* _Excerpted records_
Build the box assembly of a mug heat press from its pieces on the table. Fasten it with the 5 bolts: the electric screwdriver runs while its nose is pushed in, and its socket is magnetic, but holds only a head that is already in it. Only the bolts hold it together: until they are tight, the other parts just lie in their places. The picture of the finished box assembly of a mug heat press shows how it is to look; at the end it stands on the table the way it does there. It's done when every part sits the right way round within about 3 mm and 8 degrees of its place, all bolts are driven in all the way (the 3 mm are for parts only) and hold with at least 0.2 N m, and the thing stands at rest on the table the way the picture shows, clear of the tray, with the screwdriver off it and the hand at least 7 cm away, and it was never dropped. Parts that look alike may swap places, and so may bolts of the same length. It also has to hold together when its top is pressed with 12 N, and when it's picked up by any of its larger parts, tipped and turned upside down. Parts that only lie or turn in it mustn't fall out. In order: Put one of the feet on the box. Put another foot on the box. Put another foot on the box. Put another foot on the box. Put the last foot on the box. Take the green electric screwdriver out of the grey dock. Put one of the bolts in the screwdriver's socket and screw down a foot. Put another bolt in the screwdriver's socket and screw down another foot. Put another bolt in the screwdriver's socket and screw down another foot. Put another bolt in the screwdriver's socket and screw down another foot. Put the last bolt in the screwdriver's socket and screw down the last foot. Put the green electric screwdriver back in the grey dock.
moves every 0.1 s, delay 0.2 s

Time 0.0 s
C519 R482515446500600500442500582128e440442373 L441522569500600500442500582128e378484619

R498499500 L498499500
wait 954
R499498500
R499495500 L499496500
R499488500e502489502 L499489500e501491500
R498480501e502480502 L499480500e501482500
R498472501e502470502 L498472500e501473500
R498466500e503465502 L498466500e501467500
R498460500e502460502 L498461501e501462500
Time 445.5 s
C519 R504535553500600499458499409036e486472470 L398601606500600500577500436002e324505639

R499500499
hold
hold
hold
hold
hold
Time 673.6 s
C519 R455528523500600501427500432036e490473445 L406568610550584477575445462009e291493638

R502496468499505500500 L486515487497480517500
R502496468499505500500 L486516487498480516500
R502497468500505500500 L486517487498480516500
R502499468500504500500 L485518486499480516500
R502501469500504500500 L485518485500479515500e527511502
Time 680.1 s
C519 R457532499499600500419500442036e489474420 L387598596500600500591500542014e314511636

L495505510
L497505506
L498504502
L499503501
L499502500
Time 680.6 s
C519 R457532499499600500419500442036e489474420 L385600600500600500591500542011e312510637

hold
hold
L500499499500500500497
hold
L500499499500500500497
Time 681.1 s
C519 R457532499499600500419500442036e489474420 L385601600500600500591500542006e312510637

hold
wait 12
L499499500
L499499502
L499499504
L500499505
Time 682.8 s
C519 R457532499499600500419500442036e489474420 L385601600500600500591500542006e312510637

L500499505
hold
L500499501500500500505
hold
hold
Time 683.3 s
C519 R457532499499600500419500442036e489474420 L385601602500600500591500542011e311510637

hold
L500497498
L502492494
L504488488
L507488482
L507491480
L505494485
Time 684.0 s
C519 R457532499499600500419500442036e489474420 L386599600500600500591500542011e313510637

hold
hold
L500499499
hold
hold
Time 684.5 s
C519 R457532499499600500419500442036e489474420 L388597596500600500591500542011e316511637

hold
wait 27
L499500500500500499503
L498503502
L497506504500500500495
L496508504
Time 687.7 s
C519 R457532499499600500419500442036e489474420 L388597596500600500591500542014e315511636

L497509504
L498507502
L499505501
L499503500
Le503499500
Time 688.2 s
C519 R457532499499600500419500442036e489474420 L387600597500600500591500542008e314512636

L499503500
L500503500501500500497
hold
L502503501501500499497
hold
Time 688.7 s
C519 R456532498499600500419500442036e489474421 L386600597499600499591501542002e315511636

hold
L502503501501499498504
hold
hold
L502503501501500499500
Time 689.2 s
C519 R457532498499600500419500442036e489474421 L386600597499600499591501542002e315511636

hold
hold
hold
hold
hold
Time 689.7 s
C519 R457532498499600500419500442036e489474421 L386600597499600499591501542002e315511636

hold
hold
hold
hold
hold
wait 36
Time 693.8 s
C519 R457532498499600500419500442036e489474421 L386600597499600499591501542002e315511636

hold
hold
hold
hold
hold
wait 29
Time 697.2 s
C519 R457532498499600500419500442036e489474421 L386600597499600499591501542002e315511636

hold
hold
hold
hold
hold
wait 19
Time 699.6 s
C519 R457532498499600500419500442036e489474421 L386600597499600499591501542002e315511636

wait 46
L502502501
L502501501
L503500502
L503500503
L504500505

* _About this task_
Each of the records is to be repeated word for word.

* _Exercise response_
Build the box assembly of a mug heat press from its pieces on the table. Fasten it with the 5 bolts: the electric screwdriver runs while its nose is pushed in, and its socket is magnetic, but holds only a head that is already in it. Only the bolts hold it together: until they are tight, the other parts just lie in their places. The picture of the finished box assembly of a mug heat press shows how it is to look; at the end it stands on the table the way it does there. It's done when every part sits the right way round within about 3 mm and 8 degrees of its place, all bolts are driven in all the way (the 3 mm are for parts only) and hold with at least 0.2 N m, and the thing stands at rest on the table the way the picture shows, clear of the tray, with the screwdriver off it and the hand at least 7 cm away, and it was never dropped. Parts that look alike may swap places, and so may bolts of the same length. It also has to hold together when its top is pressed with 12 N, and when it's picked up by any of its larger parts, tipped and turned upside down. Parts that only lie or turn in it mustn't fall out. In order: Put one of the feet on the box. Put another foot on the box. Put another foot on the box. Put another foot on the box. Put the last foot on the box. Take the green electric screwdriver out of the grey dock. Put one of the bolts in the screwdriver's socket and screw down a foot. Put another bolt in the screwdriver's socket and screw down another foot. Put another bolt in the screwdriver's socket and screw down another foot. Put another bolt in the screwdriver's socket and screw down another foot. Put the last bolt in the screwdriver's socket and screw down the last foot. Put the green electric screwdriver back in the grey dock.
moves every 0.1 s, delay 0.2 s

Time 0.0 s
C519 R482515446500600500442500582128e440442373 L441522569500600500442500582128e378484619

R498499500 L498499500
wait 954
R499498500
R499495500 L499496500
R499488500e502489502 L499489500e501491500
R498480501e502480502 L499480500e501482500
R498472501e502470502 L498472500e501473500
R498466500e503465502 L498466500e501467500
R498460500e502460502 L498461501e501462500
Time 445.5 s
C519 R504535553500600499458499409036e486472470 L398601606500600500577500436002e324505639

R499500499
hold
hold
hold
hold
hold
Time 673.6 s
C519 R455528523500600501427500432036e490473445 L406568610550584477575445462009e291493638

R502496468499505500500 L486515487497480517500
R502496468499505500500 L486516487498480516500
R502497468500505500500 L486517487498480516500
R502499468500504500500 L485518486499480516500
R502501469500504500500 L485518485500479515500e527511502
Time 680.1 s
C519 R457532499499600500419500442036e489474420 L387598596500600500591500542014e314511636

L495505510
L497505506
L498504502
L499503501
L499502500
Time 680.6 s
C519 R457532499499600500419500442036e489474420 L385600600500600500591500542011e312510637

hold
hold
L500499499500500500497
hold
L500499499500500500497
Time 681.1 s
C519 R457532499499600500419500442036e489474420 L385601600500600500591500542006e312510637

hold
wait 12
L499499500
L499499502
L499499504
L500499505
Time 682.8 s
C519 R457532499499600500419500442036e489474420 L385601600500600500591500542006e312510637

L500499505
hold
L500499501500500500505
hold
hold
Time 683.3 s
C519 R457532499499600500419500442036e489474420 L385601602500600500591500542011e311510637

hold
L500497498
L502492494
L504488488
L507488482
L507491480
L505494485
Time 684.0 s
C519 R457532499499600500419500442036e489474420 L386599600500600500591500542011e313510637

hold
hold
L500499499
hold
hold
Time 684.5 s
C519 R457532499499600500419500442036e489474420 L388597596500600500591500542011e316511637

hold
wait 27
L499500500500500499503
L498503502
L497506504500500500495
L496508504
Time 687.7 s
C519 R457532499499600500419500442036e489474420 L388597596500600500591500542014e315511636

L497509504
L498507502
L499505501
L499503500
Le503499500
Time 688.2 s
C519 R457532499499600500419500442036e489474420 L387600597500600500591500542008e314512636

L499503500
L500503500501500500497
hold
L502503501501500499497
hold
Time 688.7 s
C519 R456532498499600500419500442036e489474421 L386600597499600499591501542002e315511636

hold
L502503501501499498504
hold
hold
L502503501501500499500
Time 689.2 s
C519 R457532498499600500419500442036e489474421 L386600597499600499591501542002e315511636

hold
hold
hold
hold
hold
Time 689.7 s
C519 R457532498499600500419500442036e489474421 L386600597499600499591501542002e315511636

hold
hold
hold
hold
hold
wait 36
Time 693.8 s
C519 R457532498499600500419500442036e489474421 L386600597499600499591501542002e315511636

hold
hold
hold
hold
hold
wait 29
Time 697.2 s
C519 R457532498499600500419500442036e489474421 L386600597499600499591501542002e315511636

hold
hold
hold
hold
hold
wait 19
Time 699.6 s
C519 R457532498499600500419500442036e489474421 L386600597499600499591501542002e315511636

wait 46
L502502501
L502501501
L503500502
L503500503
L504500505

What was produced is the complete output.